O músico cientista também fez o oposto: pegou os elementos musicais mais desprezados, que quase ninguém assinalou no questionário, e orquestrou uma desagradável ode de 20 minutos a tudo que o americano médio não quer no rádio de jeito nenhum. Entraram em campo sanfonas, tubas, sintetizadores, mudanças de andamento bruscas, acordes dissonantes e uma cantora de ópera improvisando um rap sobre caubóis. De acordo com as contas de Soldier, menos de 200 pessoas na face da Terra sentiriam prazer genuíno ouvindo a peça. As duas canções – intituladas respectivamente “a música mais desejada” e “a música menos desejada” – foram lançadas em 1997 no álbum The People’s Choice: Music (em português, “A Escolha do Público: Música).
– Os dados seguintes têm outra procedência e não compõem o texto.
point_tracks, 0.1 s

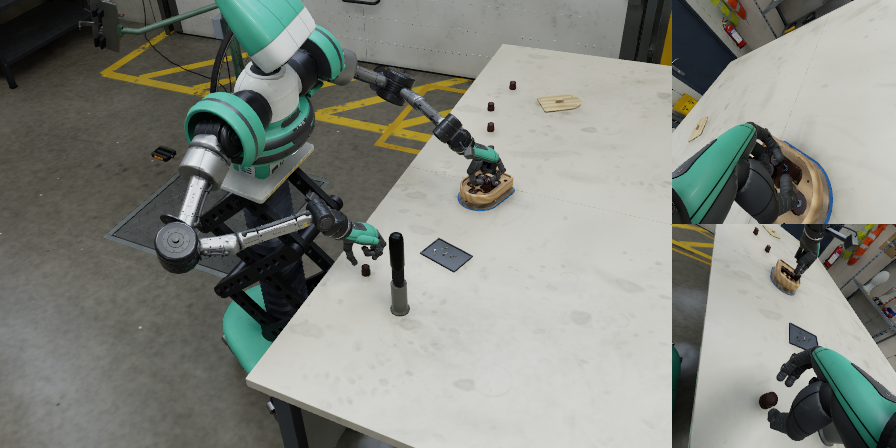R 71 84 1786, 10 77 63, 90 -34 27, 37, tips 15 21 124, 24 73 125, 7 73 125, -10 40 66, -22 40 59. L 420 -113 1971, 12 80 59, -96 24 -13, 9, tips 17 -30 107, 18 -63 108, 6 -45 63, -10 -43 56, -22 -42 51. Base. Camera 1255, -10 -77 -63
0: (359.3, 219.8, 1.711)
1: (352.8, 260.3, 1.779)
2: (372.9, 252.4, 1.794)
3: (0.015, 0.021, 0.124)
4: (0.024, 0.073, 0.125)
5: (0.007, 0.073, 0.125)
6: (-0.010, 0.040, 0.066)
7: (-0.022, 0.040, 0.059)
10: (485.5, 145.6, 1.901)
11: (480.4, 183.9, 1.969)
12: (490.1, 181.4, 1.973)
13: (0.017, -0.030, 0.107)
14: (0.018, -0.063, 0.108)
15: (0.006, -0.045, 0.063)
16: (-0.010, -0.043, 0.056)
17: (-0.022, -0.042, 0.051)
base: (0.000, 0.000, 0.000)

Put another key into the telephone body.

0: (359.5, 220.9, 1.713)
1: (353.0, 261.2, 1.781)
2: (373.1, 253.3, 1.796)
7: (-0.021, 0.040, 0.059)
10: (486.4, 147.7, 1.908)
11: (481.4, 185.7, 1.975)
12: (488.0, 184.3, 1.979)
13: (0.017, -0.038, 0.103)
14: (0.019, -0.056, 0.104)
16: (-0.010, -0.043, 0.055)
O álbum pode até ser uma brincadeira na superfície, mas é uma obra de arte bem sofisticada para quem vê mais de perto: questiona a eficácia de sistemas políticos democráticos e a transformação da música em produto pelas gravadoras, entre outros temas caros a quem gosta de humanas.
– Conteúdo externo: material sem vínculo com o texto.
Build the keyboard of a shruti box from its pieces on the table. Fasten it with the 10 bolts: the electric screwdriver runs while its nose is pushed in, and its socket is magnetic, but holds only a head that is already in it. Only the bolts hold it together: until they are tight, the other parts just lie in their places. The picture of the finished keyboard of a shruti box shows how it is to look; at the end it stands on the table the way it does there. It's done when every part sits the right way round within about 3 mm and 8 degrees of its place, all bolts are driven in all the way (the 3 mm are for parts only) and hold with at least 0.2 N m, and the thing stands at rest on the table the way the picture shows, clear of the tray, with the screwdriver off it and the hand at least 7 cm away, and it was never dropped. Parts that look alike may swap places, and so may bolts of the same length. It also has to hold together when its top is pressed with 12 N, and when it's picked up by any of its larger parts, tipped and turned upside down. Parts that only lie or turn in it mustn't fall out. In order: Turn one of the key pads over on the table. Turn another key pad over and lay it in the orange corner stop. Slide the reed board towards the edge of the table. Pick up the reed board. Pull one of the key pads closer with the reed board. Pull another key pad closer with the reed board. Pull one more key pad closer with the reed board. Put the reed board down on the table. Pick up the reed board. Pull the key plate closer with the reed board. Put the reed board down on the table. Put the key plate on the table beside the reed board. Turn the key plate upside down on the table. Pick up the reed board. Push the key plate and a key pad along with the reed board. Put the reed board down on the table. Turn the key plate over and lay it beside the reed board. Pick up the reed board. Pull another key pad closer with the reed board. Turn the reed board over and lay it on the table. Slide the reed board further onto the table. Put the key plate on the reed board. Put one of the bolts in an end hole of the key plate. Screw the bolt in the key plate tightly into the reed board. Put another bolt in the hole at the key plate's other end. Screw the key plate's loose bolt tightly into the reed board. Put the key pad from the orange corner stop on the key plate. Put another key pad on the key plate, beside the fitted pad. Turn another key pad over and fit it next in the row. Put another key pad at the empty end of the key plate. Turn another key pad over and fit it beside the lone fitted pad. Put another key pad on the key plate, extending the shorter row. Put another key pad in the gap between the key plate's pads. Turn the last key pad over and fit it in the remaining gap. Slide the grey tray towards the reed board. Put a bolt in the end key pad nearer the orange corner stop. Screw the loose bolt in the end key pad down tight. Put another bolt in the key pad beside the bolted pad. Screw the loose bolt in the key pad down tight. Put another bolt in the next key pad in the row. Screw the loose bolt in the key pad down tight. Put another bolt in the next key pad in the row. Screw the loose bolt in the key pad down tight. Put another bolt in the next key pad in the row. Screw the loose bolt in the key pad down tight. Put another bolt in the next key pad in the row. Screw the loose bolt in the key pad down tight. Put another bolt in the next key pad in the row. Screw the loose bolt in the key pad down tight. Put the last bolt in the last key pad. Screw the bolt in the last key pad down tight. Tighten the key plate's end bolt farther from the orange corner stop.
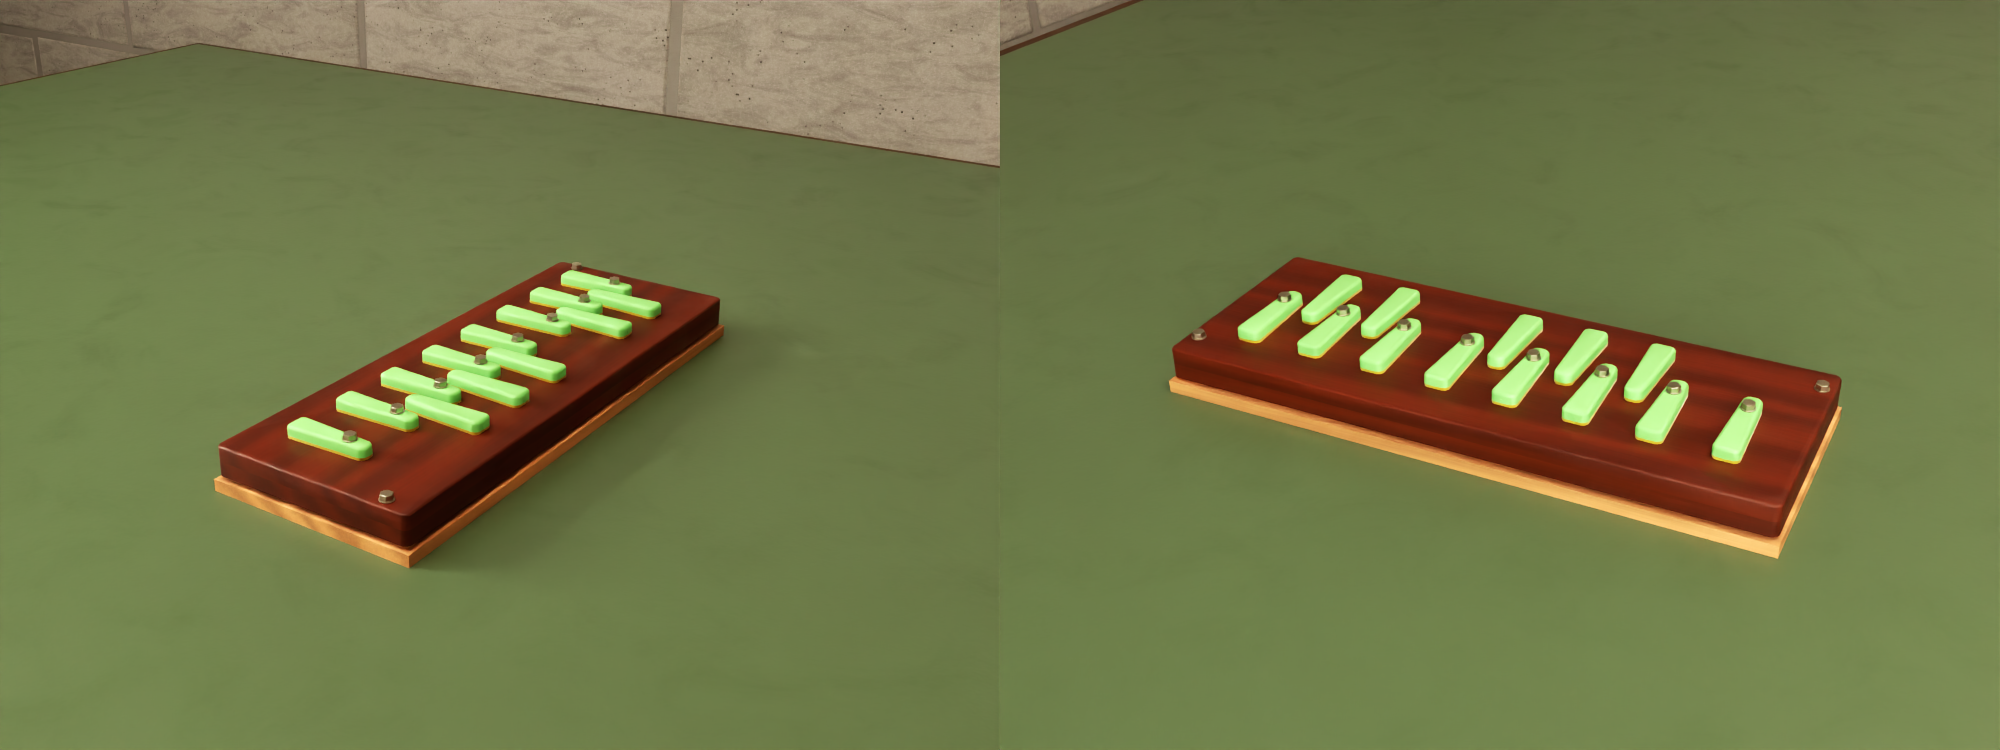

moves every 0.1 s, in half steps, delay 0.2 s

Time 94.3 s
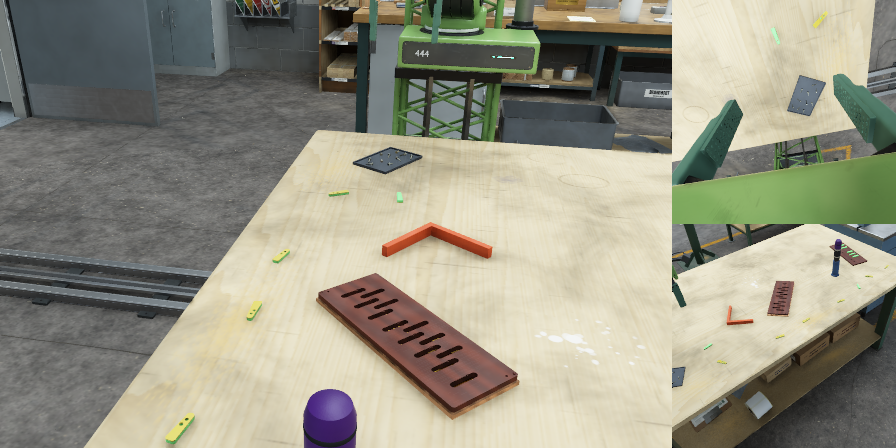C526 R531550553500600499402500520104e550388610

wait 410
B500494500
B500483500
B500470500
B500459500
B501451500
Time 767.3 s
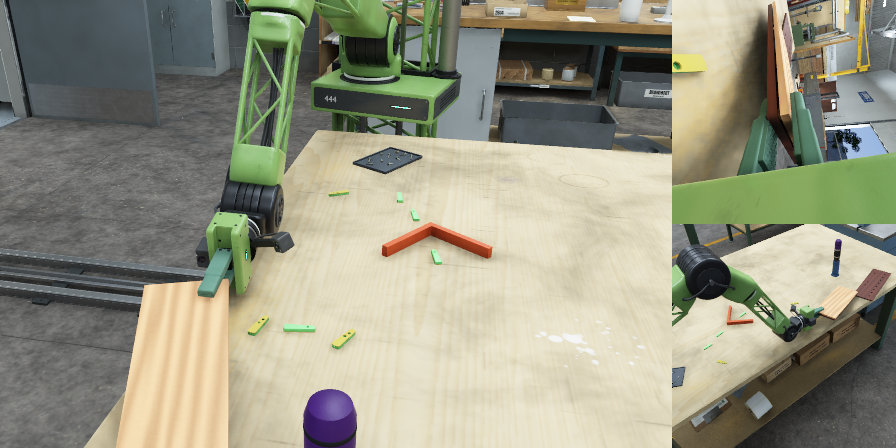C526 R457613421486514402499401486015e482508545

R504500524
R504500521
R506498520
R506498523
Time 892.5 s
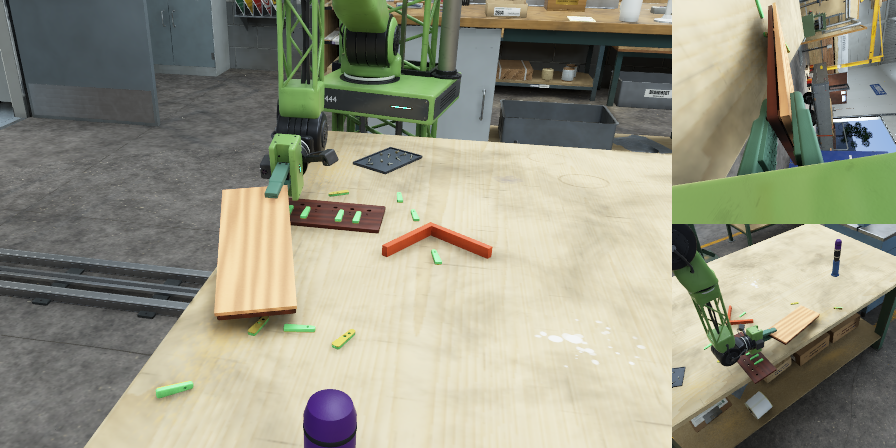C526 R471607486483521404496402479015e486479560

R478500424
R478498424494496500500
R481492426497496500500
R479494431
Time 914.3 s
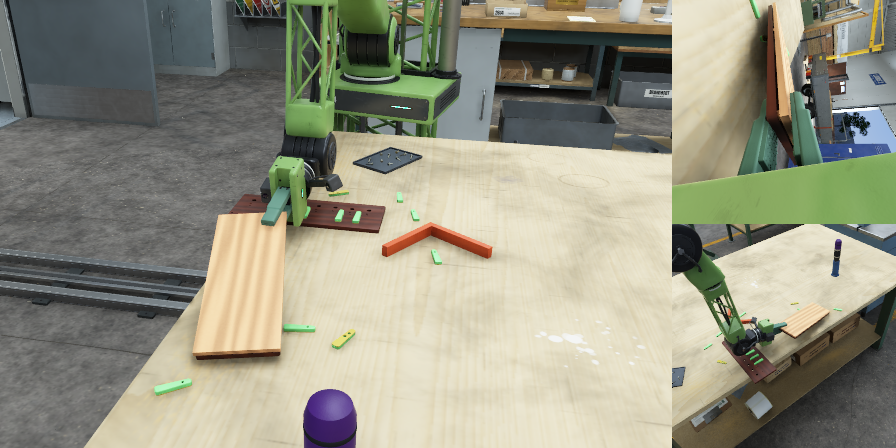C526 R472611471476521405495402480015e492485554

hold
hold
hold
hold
Mas dá para ir mais além na análise – e é aqui que os parceiros de Sulzer, os russos Komar and Melamid, entram em cena. Entre 1994 e 1997, antes de serem apresentados ao pesquisador americano, eles já haviam feito exatamente o mesmo experimento, mas com pintura, em vez de música. Consultaram a população diversos países, coletando os temas e motivos em média preferidos em cada lugar para criar obras de arte que agradassem a gregos e troianos. O quadro ideal dos EUA, por exemplo, calhou de ser uma paisagem outdoor (88%), com corpos d’água, como lagos ou rios (49%), animais selvagens (51%) em seu ambiente natural (89%), pequenos grupos de pessoas (48%) e por aí vai (veja aqui um resumo). O resultado é muito similar ao dos favoritos da Dinamarca, do Quênia ou da China – países de culturas completamente diferentes. Mais importante ainda: o resultado se parece com algo que você encontraria pendurado na parede da sua avó, e não arte contemporânea de elite. Países como a Alemanha renderam resultados um pouco mais abstratos e próximos do século 20, mas ainda com alguns dos elementos clichê e kitsch.
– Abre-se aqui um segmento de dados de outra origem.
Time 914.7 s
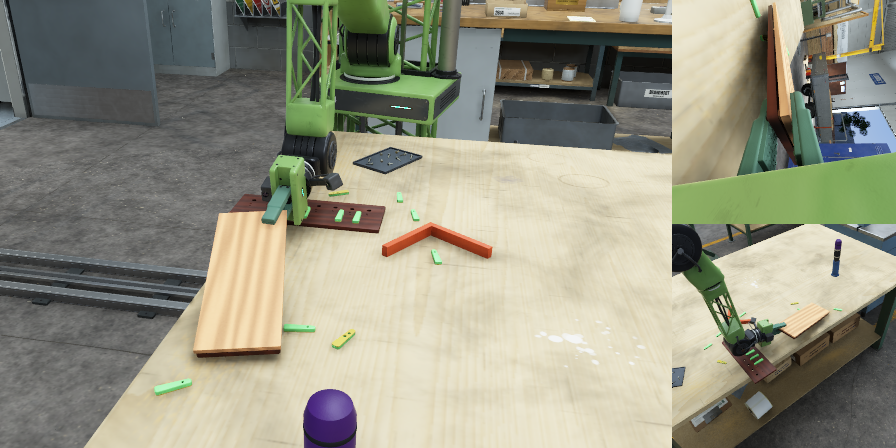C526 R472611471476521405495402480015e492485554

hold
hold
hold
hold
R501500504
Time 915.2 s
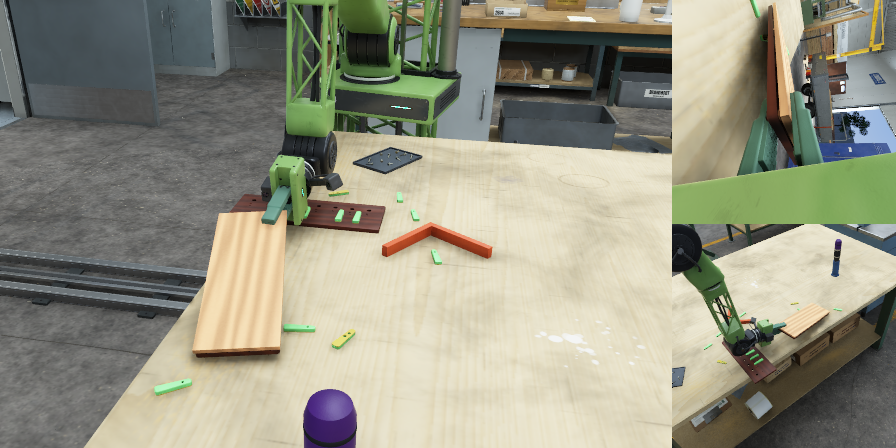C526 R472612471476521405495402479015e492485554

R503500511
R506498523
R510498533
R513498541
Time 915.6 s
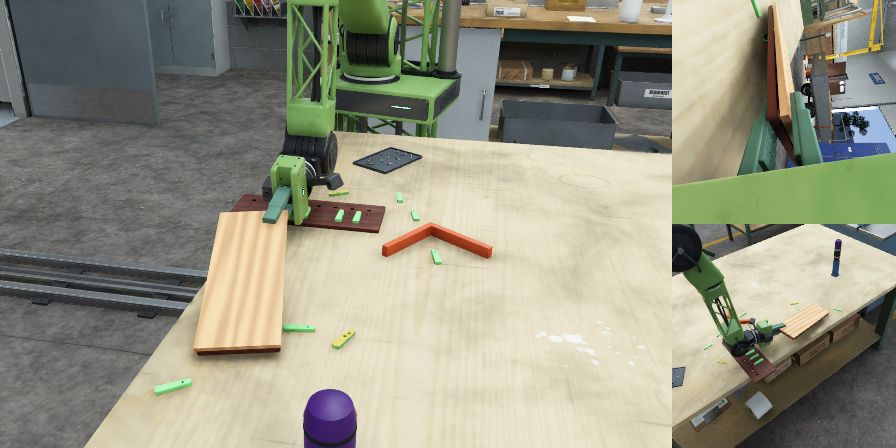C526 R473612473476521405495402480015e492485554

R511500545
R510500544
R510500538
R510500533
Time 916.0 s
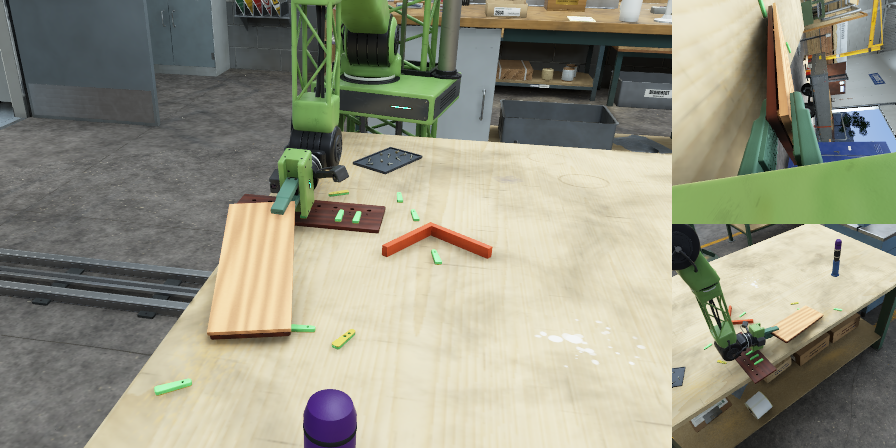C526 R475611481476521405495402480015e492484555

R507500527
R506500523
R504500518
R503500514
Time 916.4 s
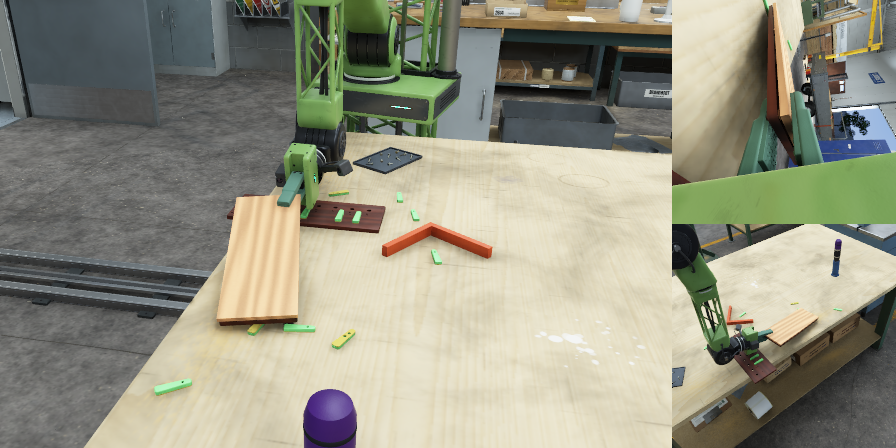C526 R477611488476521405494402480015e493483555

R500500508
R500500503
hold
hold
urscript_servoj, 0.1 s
Isso se deve em partes, é claro, à história da cultura, mas também pode nos dizer algo sobre a natureza humana. Alguns psicólogos e neurocientistas defendem que a seleção natural nos moldou para sentir uma atração instintiva por paisagens abertas – com animais aqui e ali, árvores esparsas e particularidades geográficas que ajudem as pessoas a se localizar no terreno. Afinal, esse é aproximadamente o ambiente da savana, onde o Homo sapiens surgiu e passou boa parte de sua existência. Em lugares assim, o sentido da visão tem mais espaço para atuar, e ser bípede é mais vantajoso – ao contrário de regiões de mata fechada, em que subir em árvores pode ser mais um meio de locomoção eficiente, e ser um animal farejador, em muitas situações, é mais negócio do que tentar observar predadores chegando em meio à folhagem densa.